Maintain a list of components in the graph, each of which has a special cell which is infected regardless of which cell in the component is infected initially. Initially, each nonzero cell is a special cell of its own component.

Now, start a BFS from each special cell $$$A$$$ until the BFS ends or reaches a cell $$$B$$$ outside of its component. In the former case, update the answer with the number of vertices visited and mark $$$A$$$ as "dead" (represented by -1 in my solution). If $$$B$$$'s component is dead, mark $$$A$$$'s component as dead. Otherwise, merge the component of $$$A$$$ with the component of $$$B$$$. The special vertex of the union of the two components is simply the special cell of the newly visited component.

Doing the BFS from each special cell takes $$$O(RC)$$$ time. After we process all the merges, the number of components which are not dead is reduced by a factor of at least two. This can repeat at most $$$\log_2(RC)$$$ times (similar to Boruvka's algorithm).

Code

Is there a reason u choose to use Kosaraju instead of Tarjan? Also can Tarjan be used in this case? Thanks! :)

Here's my code. I just thought that traversing the array in two ways will give a correct answer.
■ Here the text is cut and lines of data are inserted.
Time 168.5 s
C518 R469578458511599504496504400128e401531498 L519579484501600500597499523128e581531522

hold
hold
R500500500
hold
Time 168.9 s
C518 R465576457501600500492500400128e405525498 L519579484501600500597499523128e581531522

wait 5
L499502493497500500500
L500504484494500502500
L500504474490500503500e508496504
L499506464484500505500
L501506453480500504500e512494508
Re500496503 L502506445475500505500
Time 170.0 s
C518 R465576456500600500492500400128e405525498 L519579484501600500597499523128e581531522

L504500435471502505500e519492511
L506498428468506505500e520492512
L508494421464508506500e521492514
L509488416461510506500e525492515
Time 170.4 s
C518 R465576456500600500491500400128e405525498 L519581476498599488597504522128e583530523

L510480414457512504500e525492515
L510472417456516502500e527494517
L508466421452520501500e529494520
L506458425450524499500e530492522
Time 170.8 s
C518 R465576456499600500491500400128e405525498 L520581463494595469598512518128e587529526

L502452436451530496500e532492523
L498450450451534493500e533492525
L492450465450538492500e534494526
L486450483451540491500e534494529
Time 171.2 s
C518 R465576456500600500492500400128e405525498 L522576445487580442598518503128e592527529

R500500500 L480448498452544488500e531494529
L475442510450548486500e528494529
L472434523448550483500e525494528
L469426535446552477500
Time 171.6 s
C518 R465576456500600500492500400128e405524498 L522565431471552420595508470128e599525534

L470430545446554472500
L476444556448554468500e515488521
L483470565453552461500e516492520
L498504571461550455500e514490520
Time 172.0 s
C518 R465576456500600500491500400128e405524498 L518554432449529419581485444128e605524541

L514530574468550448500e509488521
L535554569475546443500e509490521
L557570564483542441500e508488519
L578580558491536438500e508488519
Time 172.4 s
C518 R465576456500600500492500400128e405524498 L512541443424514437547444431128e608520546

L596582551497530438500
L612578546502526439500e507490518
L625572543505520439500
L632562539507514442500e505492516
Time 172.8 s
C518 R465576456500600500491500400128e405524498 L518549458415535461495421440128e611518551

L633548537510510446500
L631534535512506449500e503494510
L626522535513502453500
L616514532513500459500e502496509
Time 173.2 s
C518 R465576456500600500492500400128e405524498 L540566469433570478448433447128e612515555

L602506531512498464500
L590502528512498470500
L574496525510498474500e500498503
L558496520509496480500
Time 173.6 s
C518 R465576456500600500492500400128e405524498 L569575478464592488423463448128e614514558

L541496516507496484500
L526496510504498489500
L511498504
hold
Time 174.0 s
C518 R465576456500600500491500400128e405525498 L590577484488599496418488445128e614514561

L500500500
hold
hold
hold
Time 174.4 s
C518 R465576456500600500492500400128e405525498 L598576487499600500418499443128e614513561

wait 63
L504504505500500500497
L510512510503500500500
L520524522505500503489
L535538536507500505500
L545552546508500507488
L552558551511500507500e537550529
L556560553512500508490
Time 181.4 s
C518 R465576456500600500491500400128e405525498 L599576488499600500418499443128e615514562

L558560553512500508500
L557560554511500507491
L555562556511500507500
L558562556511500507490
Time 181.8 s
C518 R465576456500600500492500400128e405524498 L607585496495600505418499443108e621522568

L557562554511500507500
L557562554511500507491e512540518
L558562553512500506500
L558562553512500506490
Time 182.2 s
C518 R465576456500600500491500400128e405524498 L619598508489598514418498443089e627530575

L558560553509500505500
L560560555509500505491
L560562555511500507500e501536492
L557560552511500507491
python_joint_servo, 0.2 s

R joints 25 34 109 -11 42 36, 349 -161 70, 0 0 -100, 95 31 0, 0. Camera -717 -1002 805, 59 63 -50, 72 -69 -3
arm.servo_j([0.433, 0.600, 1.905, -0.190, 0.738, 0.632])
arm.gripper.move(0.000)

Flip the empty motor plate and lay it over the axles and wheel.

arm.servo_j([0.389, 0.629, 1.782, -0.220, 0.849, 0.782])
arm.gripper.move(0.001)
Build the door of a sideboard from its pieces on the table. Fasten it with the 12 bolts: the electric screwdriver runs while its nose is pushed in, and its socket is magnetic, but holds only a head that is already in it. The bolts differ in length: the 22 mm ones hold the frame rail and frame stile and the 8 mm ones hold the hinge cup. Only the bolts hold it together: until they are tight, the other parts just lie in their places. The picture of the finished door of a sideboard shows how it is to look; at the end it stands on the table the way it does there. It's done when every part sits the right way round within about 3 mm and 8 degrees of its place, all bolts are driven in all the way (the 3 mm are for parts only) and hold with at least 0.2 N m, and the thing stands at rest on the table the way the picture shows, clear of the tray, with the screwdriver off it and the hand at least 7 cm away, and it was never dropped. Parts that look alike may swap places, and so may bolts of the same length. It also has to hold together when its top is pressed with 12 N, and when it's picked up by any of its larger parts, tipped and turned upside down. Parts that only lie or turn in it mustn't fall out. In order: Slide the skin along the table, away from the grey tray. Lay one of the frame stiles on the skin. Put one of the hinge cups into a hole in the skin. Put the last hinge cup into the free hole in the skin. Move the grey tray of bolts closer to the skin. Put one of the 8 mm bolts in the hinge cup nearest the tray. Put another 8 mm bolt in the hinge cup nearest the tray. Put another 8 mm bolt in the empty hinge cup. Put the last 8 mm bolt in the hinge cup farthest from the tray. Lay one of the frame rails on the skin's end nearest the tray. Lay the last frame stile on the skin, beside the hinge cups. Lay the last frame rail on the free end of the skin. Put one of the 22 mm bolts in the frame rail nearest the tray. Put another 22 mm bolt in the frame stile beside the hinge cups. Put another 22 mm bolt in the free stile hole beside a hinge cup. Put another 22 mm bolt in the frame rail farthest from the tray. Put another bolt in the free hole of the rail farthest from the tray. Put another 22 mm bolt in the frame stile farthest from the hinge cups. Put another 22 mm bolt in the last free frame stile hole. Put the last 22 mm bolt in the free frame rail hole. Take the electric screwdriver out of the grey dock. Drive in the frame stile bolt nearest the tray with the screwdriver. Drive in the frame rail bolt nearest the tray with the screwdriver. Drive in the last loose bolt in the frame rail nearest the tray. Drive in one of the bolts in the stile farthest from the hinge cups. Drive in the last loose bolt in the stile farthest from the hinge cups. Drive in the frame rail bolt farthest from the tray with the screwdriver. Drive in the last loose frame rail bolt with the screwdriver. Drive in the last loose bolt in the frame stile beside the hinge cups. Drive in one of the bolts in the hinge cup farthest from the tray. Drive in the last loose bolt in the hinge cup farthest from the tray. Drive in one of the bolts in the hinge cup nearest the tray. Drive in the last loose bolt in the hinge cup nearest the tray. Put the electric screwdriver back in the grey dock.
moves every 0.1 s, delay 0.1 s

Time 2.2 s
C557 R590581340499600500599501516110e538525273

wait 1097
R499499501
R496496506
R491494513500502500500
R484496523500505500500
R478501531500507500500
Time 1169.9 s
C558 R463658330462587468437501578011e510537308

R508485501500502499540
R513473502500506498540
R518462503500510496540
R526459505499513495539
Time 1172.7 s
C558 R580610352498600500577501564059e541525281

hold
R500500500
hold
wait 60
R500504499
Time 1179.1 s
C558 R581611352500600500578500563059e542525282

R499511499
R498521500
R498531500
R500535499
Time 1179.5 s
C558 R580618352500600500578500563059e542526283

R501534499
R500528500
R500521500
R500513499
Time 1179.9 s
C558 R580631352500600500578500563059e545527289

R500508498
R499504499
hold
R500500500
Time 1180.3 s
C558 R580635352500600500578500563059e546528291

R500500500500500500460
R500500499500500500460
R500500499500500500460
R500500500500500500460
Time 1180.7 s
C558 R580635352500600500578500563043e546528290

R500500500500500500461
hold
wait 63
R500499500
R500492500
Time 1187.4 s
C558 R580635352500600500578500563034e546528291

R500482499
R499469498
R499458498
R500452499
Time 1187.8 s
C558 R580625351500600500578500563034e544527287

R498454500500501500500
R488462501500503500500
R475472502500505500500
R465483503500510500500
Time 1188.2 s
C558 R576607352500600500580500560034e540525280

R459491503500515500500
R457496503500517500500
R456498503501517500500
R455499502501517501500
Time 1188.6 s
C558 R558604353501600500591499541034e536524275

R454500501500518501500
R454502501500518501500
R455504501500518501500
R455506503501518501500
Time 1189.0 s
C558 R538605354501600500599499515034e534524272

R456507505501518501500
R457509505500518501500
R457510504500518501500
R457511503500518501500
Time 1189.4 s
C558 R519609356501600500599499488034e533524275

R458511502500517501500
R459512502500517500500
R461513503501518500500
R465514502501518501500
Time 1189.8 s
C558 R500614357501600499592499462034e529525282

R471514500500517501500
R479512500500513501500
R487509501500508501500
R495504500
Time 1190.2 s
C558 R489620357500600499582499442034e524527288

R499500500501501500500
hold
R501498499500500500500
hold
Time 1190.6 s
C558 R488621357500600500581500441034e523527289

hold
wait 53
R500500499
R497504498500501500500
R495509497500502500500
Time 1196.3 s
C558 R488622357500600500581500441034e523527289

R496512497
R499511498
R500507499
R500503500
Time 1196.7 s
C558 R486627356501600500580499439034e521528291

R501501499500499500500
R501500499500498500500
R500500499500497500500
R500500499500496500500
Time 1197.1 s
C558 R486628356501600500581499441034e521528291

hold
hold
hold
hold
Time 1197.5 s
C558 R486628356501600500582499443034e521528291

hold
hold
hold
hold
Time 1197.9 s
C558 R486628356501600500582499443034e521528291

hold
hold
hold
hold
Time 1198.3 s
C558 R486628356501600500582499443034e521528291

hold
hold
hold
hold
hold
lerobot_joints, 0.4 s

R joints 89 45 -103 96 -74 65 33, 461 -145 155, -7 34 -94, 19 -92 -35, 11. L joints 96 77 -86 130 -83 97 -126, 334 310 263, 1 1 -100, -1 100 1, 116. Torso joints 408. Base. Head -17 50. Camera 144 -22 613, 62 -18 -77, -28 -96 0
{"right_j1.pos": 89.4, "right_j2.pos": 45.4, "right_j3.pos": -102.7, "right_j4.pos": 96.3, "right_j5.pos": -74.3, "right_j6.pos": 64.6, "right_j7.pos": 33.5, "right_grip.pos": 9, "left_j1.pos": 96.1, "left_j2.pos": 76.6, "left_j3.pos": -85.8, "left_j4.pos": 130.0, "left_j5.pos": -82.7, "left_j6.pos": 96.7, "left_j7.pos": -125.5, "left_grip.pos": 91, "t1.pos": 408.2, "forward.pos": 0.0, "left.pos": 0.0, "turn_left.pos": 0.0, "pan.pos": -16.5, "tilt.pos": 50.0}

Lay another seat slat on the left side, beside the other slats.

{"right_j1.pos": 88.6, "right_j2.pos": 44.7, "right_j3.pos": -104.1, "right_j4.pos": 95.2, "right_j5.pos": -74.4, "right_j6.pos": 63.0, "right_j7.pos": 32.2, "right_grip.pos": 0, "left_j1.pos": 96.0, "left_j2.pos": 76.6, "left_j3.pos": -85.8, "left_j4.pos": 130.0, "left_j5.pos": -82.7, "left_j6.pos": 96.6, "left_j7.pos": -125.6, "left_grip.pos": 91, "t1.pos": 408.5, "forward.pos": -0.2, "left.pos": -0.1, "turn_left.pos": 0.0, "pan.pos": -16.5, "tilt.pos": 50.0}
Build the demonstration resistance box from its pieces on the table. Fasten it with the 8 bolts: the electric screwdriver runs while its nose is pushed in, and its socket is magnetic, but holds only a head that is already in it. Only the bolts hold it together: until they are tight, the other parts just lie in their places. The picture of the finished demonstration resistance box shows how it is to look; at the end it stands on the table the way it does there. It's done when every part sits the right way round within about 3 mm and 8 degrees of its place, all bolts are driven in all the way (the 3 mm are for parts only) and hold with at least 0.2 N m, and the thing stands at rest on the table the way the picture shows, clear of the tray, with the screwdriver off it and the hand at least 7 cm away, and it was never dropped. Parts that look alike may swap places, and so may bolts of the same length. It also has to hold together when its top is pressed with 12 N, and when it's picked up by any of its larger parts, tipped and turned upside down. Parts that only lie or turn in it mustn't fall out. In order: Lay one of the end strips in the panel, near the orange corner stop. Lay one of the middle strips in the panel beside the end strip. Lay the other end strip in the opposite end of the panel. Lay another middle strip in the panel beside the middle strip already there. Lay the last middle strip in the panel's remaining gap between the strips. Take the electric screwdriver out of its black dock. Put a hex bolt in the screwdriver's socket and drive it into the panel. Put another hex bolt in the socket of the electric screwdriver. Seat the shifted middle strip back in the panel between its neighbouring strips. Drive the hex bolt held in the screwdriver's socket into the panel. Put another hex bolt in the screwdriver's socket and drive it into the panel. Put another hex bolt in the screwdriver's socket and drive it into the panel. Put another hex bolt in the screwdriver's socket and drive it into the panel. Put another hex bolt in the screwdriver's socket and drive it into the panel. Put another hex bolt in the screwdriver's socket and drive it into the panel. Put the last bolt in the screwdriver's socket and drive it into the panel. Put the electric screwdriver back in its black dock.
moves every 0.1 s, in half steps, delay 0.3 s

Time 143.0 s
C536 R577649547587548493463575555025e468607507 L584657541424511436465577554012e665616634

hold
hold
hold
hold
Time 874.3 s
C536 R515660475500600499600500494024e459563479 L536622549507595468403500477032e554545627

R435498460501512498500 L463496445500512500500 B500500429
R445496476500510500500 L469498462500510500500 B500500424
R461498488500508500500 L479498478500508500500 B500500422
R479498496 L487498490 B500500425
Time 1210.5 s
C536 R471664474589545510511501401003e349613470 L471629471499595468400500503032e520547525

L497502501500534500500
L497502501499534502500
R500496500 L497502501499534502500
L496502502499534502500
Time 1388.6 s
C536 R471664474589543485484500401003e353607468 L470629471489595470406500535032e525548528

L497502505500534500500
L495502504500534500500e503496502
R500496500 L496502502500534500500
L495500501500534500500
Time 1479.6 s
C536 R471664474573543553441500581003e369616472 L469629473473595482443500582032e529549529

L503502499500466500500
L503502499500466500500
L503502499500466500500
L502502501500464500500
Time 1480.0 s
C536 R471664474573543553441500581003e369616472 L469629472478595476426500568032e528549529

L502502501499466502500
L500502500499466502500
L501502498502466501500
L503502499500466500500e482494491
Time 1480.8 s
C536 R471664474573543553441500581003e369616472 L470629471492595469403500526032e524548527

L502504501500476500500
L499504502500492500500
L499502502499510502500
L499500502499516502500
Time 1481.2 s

My solution was probably a massive overkill. Suppose there are $$$c_{i}$$$ coins on house $$$i$$$ (I shall use zero based indexing). Consider the sum $$$I = \sum_{i = 0}^{n - 1} 2^{i} c_{i}$$$. This sum does not change when you send coins from house $$$i$$$ such that $$$i < n -1$$$ because $$$2^{i}(c_{i} - 2) + 2^{i + 1}(c_{i + 1} + 1) = 2^{i} c_{i} + 2^{i + 1} c_{i + 1}$$$. Also when we send coins from house $$$n - 1$$$ to house $$$0$$$, $$$I$$$ decreases exactly by $$$2^{n} - 1$$$. So if we send coins from house $$$n - 1$$$ to house 0 $$$k$$$ times, we shall have $$$\sum_{i = 0}^{n - 1} 2^{i} a_{i} - \sum_{i = 0}^{n - 1} 2^{i} b_{i} = k(2^{n} - 1)$$$. From this we can uniquely find the value of $$$k$$$.

We are almost done, first send $$$k$$$ coins to house $$$0$$$ from the last houses greedily. Now we can solve this problem for non-cyclic array which can be done with a simple loop.